Thanks @kishoreg , The server did not recover. it went to bad state again and Pinot server crashed. I had to do the hard way delete and recreate. What are the possibilities of server crash in Pino and what steps normally we can take to avoid this?

kishoreg commented 3 years ago

any logs that you can share.

opschronicle commented 3 years ago

@kishoreg , it crashed again and Pino server stopped consuming messaging and query started to give incorrect results. The errors I can see are below


my-pinot-broker-0 broker 2021/01/28 14:15:07.151 ERROR [QueryRouter] [jersey-server-managed-async-executor-3] Caught exception while sending request 549 to server: my-pinot-server-0_R, marking query failed
my-pinot-broker-0 broker 2021/01/28 14:15:10.917 ERROR [QueryRouter] [jersey-server-managed-async-executor-3] Caught exception while sending request 550 to server: my-pinot-server-0_R, marking query failed
my-pinot-broker-0 broker 2021-01-28T14:15:10.918+0000: 64927.313: Total time for which application threads were stopped: 0.0000965 seconds, Stopping threads too2021/01/28 14:15:11.008 ERROR [QueryRouter] [jersey-server-managed-async-executor-3] Caught exception while sending request 551 to server: my-pinot-server-0_R, marking query failed
my-pinot-broker-0 broker 2021/01/28 14:15:12.104 ERROR [DataTableHandler] [nioEventLoopGroup-2-6] Caught exception while handling response from server: my-pinot-server-1_R
my-pinot-broker-0 broker 2021/01/28 14:15:12.106 ERROR [DataTableHandler] [nioEventLoopGroup-2-6] Channel for server: my-pinot-server-1_R is now inactive, marking server down
my-pinot-broker-0 broker 2021/01/28 14:20:30.912 ERROR [DataTableHandler] [nioEventLoopGroup-2-4] Channel for server: my-pinot-server-0_R is now inactive, marking server down
Stopping threads took: 0.0000264 seconds
2021-01-28T14:29:13.291+0000: 2021/01/28 14:29:13.301 WARN [SegmentColumnarIndexCreator] [Thread-7] Caught exception java.io.IOException: No space left on device while refreshing realtime lucene reader for segment: sblog__0__515__20210128T1354Z
sb-pinot-controller-0sb-pinot-server-0 server 21.588: Total time for which application threads were stopped: 0.0003119 seconds, Stopping threads took: 0.0001239 seconds
opschronicle commented 3 years ago

@kishoreg what could be the possible reasons the space is getting filled when I try to catch up messages from the stream? This will only happen when I recreate the table and try to catch up messages.

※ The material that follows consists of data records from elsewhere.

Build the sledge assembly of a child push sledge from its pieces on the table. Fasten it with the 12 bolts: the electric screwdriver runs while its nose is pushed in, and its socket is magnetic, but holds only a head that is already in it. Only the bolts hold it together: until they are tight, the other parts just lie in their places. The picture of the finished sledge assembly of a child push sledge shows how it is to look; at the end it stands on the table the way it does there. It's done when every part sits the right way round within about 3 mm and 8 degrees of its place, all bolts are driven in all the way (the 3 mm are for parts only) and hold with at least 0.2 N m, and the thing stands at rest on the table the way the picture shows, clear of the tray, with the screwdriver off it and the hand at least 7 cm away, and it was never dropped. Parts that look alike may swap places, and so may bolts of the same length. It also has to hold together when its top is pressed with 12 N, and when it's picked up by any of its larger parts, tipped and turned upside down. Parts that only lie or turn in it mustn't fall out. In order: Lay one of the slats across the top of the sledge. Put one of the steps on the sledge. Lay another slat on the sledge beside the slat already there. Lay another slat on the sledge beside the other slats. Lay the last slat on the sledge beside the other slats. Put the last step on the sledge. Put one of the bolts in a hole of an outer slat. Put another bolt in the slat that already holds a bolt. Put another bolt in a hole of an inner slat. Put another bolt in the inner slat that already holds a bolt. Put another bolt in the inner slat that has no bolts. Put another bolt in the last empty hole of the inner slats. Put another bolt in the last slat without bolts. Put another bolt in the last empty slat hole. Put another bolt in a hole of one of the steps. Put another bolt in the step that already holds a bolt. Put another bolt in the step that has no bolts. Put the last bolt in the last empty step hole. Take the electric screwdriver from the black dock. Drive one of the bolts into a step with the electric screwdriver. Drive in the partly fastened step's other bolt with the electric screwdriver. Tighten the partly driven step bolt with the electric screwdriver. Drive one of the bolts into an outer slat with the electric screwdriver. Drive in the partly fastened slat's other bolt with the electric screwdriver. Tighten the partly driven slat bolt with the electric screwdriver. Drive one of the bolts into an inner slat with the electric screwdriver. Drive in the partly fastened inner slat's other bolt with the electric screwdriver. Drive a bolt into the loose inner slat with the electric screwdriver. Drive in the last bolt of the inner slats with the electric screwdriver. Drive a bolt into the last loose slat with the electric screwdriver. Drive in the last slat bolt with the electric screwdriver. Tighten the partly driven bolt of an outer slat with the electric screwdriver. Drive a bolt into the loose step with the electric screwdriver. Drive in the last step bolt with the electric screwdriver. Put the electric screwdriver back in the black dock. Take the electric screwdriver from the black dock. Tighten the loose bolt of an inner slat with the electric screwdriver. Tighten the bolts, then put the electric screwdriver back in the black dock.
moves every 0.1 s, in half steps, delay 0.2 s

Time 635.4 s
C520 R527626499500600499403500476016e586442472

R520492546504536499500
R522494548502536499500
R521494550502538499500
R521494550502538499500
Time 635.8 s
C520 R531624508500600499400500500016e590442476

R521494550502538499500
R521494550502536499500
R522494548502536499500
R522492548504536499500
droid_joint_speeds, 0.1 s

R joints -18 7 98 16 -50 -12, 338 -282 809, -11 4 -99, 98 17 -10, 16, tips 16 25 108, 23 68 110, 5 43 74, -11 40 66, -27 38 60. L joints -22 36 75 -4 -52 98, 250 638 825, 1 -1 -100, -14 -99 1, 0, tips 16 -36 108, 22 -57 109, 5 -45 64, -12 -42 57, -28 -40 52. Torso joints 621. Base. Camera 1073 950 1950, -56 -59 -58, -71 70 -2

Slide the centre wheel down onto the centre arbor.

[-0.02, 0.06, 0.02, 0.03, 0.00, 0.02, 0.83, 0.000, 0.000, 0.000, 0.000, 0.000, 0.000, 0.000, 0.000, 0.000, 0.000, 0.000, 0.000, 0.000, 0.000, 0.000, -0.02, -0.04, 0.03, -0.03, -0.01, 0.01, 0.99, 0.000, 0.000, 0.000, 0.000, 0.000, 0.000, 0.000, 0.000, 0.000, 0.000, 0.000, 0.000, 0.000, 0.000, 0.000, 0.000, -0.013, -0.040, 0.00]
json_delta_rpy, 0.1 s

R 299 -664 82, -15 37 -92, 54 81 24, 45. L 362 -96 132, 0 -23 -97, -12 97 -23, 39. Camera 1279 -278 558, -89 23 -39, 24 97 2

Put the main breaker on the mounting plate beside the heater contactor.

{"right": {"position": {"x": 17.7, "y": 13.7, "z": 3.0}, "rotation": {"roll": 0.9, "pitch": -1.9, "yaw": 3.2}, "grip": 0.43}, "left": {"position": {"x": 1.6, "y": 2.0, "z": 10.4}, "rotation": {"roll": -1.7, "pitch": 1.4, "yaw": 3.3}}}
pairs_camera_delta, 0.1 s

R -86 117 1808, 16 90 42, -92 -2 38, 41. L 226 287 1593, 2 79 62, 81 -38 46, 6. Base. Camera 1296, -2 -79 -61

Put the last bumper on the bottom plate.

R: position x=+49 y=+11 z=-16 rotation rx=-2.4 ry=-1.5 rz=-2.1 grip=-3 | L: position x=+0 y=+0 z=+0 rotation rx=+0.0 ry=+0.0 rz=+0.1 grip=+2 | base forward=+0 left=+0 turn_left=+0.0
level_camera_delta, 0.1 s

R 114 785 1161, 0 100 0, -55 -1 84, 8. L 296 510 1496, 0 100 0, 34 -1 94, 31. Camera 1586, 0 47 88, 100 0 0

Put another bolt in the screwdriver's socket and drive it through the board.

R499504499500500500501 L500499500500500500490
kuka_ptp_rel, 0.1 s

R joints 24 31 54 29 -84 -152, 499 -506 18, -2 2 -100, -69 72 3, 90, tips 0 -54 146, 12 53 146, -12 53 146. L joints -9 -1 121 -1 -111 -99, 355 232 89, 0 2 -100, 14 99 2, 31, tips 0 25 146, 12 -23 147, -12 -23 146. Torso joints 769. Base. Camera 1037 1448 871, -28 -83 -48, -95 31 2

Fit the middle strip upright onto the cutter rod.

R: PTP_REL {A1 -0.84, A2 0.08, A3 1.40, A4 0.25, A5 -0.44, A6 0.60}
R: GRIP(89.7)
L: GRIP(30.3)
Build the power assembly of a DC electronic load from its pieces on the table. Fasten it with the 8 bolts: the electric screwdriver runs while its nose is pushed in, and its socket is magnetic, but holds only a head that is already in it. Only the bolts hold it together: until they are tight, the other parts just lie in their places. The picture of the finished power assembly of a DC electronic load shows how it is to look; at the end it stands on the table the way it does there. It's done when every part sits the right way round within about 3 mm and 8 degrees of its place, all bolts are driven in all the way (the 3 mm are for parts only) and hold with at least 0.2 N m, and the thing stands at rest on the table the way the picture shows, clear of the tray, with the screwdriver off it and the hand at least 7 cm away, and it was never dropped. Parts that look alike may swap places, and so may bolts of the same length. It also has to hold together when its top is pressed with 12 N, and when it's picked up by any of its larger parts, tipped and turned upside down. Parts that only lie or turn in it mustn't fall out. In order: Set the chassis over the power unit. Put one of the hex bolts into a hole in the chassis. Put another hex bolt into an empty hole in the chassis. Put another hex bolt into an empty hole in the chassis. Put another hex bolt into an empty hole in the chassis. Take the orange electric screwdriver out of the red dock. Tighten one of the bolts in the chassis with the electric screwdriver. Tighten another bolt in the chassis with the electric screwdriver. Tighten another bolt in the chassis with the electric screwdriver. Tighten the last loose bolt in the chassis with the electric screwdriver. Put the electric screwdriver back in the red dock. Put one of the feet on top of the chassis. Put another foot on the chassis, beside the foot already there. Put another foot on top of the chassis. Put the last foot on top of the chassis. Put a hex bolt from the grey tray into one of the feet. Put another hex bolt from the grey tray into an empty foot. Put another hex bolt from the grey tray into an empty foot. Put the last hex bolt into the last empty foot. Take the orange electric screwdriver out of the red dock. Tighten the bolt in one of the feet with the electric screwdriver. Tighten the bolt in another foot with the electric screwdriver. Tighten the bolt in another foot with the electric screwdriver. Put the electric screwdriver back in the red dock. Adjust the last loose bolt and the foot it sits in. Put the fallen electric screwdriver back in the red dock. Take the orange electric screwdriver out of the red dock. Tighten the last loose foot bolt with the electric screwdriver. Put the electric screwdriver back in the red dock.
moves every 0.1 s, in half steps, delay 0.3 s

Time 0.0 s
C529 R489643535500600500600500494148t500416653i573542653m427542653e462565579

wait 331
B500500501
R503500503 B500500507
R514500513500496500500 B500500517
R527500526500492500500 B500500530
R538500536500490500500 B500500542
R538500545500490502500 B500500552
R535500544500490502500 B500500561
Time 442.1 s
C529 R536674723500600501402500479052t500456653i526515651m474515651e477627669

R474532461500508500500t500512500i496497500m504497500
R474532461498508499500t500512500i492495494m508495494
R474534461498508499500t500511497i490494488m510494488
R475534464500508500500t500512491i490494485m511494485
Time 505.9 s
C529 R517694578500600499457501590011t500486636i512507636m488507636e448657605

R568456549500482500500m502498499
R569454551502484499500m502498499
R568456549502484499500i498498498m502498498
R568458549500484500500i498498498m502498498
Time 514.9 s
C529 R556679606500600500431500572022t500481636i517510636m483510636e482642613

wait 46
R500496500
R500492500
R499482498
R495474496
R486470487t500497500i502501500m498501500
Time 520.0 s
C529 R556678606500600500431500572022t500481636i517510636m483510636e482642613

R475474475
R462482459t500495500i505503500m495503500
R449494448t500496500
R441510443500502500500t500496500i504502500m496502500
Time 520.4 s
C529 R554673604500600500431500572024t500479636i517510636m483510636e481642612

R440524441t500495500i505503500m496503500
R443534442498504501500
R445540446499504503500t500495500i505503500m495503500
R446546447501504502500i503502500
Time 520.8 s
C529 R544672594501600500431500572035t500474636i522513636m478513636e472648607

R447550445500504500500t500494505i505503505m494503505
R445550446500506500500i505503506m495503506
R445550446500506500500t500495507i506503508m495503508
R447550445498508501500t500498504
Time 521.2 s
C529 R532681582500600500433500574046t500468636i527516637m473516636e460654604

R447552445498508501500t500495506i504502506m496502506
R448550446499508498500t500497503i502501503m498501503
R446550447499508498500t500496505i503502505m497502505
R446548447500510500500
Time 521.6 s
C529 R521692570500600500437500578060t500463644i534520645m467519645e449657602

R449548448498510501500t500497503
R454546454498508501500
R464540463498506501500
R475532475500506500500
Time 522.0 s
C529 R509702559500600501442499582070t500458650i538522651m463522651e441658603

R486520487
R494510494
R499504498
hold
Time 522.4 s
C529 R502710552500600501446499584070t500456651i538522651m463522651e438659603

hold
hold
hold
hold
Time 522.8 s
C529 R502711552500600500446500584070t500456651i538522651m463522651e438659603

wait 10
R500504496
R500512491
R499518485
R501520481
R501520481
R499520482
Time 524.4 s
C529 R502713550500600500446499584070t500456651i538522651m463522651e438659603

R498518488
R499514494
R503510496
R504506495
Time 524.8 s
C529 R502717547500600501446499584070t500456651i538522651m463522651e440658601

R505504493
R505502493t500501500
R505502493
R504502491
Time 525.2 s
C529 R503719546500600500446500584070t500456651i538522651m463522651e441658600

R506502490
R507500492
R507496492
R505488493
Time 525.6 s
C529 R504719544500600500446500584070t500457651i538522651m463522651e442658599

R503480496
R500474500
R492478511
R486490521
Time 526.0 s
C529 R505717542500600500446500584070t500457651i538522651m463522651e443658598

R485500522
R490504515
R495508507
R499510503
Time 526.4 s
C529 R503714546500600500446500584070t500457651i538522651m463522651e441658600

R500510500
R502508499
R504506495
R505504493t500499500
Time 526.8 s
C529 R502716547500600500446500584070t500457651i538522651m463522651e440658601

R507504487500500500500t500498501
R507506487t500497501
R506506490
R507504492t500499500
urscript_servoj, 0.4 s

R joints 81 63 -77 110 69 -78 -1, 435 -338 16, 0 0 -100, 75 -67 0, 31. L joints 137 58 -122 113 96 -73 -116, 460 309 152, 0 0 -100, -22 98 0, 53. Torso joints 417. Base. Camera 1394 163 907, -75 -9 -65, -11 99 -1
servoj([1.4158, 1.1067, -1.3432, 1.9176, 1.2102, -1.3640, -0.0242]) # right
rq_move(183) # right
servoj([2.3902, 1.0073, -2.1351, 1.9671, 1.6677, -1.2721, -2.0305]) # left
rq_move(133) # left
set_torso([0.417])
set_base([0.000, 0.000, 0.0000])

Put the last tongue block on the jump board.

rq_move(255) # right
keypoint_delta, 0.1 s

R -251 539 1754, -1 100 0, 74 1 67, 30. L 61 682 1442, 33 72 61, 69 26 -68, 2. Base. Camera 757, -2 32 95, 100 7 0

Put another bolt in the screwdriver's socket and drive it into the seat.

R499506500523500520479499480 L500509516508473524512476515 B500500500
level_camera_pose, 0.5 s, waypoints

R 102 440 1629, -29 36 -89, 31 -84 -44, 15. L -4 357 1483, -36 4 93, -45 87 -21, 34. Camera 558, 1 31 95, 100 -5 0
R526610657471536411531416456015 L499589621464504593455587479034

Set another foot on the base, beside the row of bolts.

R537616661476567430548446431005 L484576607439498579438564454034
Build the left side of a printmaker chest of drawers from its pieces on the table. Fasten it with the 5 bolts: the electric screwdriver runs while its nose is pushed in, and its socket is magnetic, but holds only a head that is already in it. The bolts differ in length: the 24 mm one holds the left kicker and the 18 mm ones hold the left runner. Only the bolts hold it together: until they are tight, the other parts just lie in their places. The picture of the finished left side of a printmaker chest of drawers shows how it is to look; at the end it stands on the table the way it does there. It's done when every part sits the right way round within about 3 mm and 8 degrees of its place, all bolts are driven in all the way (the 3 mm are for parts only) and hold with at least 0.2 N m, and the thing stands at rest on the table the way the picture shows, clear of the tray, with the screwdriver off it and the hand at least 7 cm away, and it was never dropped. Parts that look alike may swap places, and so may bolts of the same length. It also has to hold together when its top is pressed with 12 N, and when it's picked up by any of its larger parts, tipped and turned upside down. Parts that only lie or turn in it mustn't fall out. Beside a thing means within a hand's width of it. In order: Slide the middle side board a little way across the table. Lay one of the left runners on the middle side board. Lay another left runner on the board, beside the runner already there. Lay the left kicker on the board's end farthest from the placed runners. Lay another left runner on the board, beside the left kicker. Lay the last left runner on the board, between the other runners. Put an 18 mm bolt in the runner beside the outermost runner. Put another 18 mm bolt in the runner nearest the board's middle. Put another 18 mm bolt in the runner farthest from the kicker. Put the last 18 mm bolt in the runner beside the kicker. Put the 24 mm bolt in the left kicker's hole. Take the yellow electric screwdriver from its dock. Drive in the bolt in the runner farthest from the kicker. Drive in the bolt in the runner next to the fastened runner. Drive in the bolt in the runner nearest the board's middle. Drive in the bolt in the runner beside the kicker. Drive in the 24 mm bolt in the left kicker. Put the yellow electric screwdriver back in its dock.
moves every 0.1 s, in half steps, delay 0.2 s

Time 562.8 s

Jackie-Jiang commented 3 years ago

Storage will be filled up naturally as the servers consume more records, and flush them to the disk. Can you please check the disk space left in your data directory?

opschronicle commented 3 years ago

@Jackie-Jiang Thanks it was 100% . I deleted some data from stream . But not sure why a full stream catch up takes more disk space that normal realtime consumption. From my understanding data size for three days retention on kafka should remain same whether we consume in Pinot at one shot or consume in three long days.

Jackie-Jiang commented 3 years ago

While consuming, Pinot allocates some mmap'ed files as the off-heap memory buffer. If the consumption rate is very high, the file size could be larger because we will have more records in one segment. I would recommend giving more room for the storage, e.g. keep the usage under 50%

opschronicle commented 3 years ago

Thanks for the suggestion @Jackie-Jiang , I will allocate more space. Also wondering whether it is possible to set the segment time based on the time field from kafka? So that segments will expire based on kafka time rather than Pinot segment created time. My retention is 3 days , the issue happens when I have to catch up entire 3 days messages at once and all the caught up segment dates will have same date and will only expire after 3 days and they consume lot of disk space unnecessarily.

Jackie-Jiang commented 3 years ago

@pabrahamusa Pinot is using the time column (should be the time field in kafka as well) value to expire the segment, instead of the segment creation time. The segment will still be created, but should be removed once the latest time value is older than the retention.

opschronicle commented 3 years ago

@Jackie-Jiang Thanks I will verify this and confirm .

Conaire commented 2 months ago

The problem for me was not having enough space in my ebs volume.